As for my driving, Reggie feared I might hit a kangaroo and had given me some rudimentary in­structions for avoiding collisions with our pouched friends. Primarily he insisted that we never drive more than 80 km/hour (about 48 mph). I reminded him that since he'd once run my ex-wife's Pinto off a cliff at Arches National Park while in a drunken stu­por and totaled it, I was very well within my rights to hit a kangaroo, just for spite. (Of course I would have never done that to the 'roo.) But the vague threat troubled Reggie, even when I told him I was joking, and subsequently, I was confined to the navigator's seat.
REACHING THE RED CENTER
Now, after some excruciating washboard roads east of Alice Spring, we had finally reached the Red Center of Australia and Uluru—Ayer's Rock to us white folks. We planned to hike to its summit and rose early to beat the heat, but found ourselves in a queue with about 5000 Japanese tourists who had also arrived before dawn. The climb was difficult and steep, but the view on top was stunning, when I could see past the bobbing heads of my fellow travelers,
posing for endless photos of one another. Unlike a mountaintop view here, that exposes endless combinations of ridges and fins and meadows and mountains, the view from atop Uluru was striking for its monotony. Except for the Olgas, an outcrop of sandstone 80 kms west. The horizon was as flat and featureless as western Kansas. We were heading into flat country.
The plan all along had been to go west on dirt roads that would take us almost 1000 miles through some of the most unpopulated country in Australia. Except for occasional roadhouses, "services" did not exist. West of the Giles Weather Station, we originally in­tended to travel southwest along the Great Central Road to the mining town of Kalgoorlie in Western Australia, then south to the coast at Esperance.

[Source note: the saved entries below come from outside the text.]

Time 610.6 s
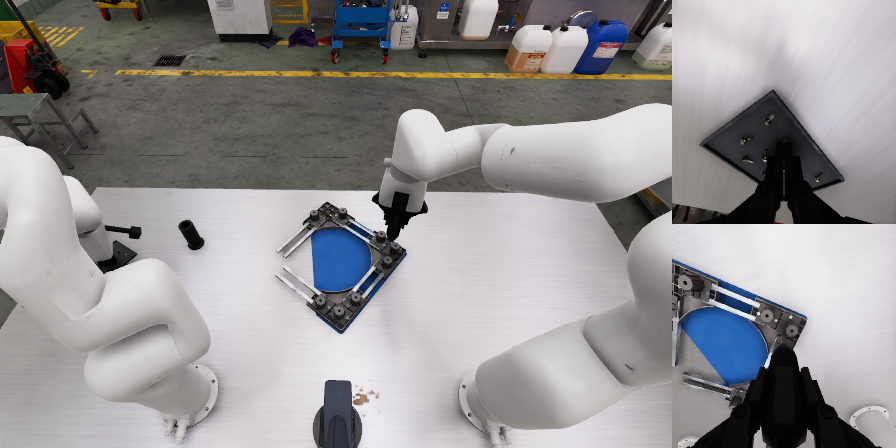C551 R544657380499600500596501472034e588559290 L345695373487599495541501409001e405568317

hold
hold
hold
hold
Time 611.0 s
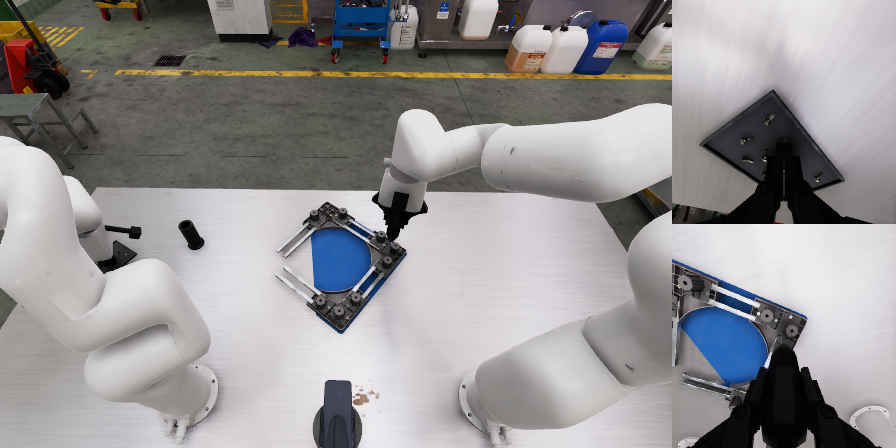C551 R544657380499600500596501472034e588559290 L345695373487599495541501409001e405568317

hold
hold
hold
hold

But as we drank a cup of tea and loaded the ute, Reggie proposed a change. "I think we should be totally MACHO (pronounced 'match-o' in Welsh) and take the north road— the OLD Gunbarrel Highway!" he exclaimed. "It'llbe something to remember!"
I checked the map and found the divide, where the Great Central road turned to the southwest. The Old Gunbarrel Highway, planned and constructed by Aussie Legend Lem Beadell after World War II, wound to the northwest, toward Wiluna. It looked barren and grim.
"What about the road?" I asked. "We know nothing about it."
"No worries," said Reggie. "No wuckin' furries. No Davey Murrays." He was sure it would be just fine.
"But this takes us away from the south coast and from Esperance," I complained. "And what about Albany and Walpole? We won't see any of that."
Reggie was adamant. "Nobody does the Gunbarrel in the heat of summer...nobody. You always want to get away from the crowds. Here's your chance."
I could hardly argue with that. And it was his car. And he turned out to be right...or almost. Almost nobody drives the Gunbarrel in the heat of summer. But just to be safe, Reggie called the police at Wiluna, at the far west end of the Gunbarrel, just to let them know we were coming. "This way," said Reggie, "if anything goes wrong, they'll come looking for us. I feel safer already."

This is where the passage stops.